Rate Limiting Strategy

from litellm import Router
import asyncio

# Configure rate limits per model
router = Router(
    model_list=model_list,
    redis_host=settings.REDIS_HOST,
    redis_port=settings.REDIS_PORT,
    routing_strategy="usage-based-routing",  # Route based on rate limits
)

# Custom rate limiter
class RateLimiter:
    def __init__(self, requests_per_minute: int = 60):
        self.rpm = requests_per_minute
        self.semaphore = asyncio.Semaphore(requests_per_minute)

    async def acquire(self):
        await self.semaphore.acquire()
        # Release after 60 seconds
        asyncio.create_task(self._release_after(60))

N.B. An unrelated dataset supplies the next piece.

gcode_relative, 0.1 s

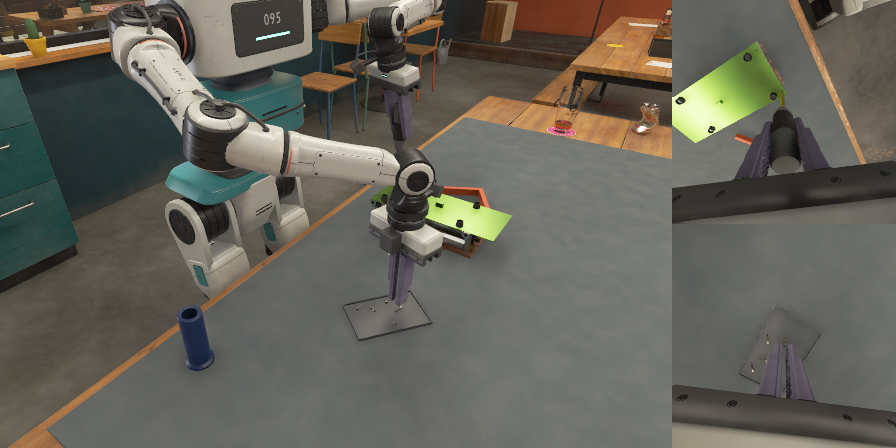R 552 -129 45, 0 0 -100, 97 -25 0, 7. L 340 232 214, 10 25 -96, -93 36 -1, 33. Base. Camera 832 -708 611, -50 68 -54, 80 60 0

    async def _release_after(self, seconds: int):
        await asyncio.sleep(seconds)
        self.semaphore.release()

Recommendations

  1. Use LiteLLM as the unified abstraction layer

    • Simplifies multi-provider support
    • Built-in failover and retry
    • Consistent API across providers
  2. Configure model groups by use case

    • high-reasoning: Complex analysis, architecture decisions
    • fast-response: Quick tasks, simple queries
    • cost-optimized: Non-critical, high-volume tasks
  3. Implement automatic failover chain

    • Primary: Claude 3.5 Sonnet
    • Fallback 1: GPT-4 Turbo
    • Fallback 2: Local Llama 3 (if available)
  4. Track all usage and costs

    • Per agent, per project
    • Set budget alerts
    • Generate usage reports
  5. Cache frequently repeated queries

    • Use Redis-backed cache
    • Cache embeddings for RAG
    • Cache deterministic transformations

References

Decision

Adopt LiteLLM as the unified LLM abstraction layer with automatic failover, usage-based routing, and Redis-backed caching.


Spike completed. Findings will inform ADR-004: LLM Provider Integration Architecture.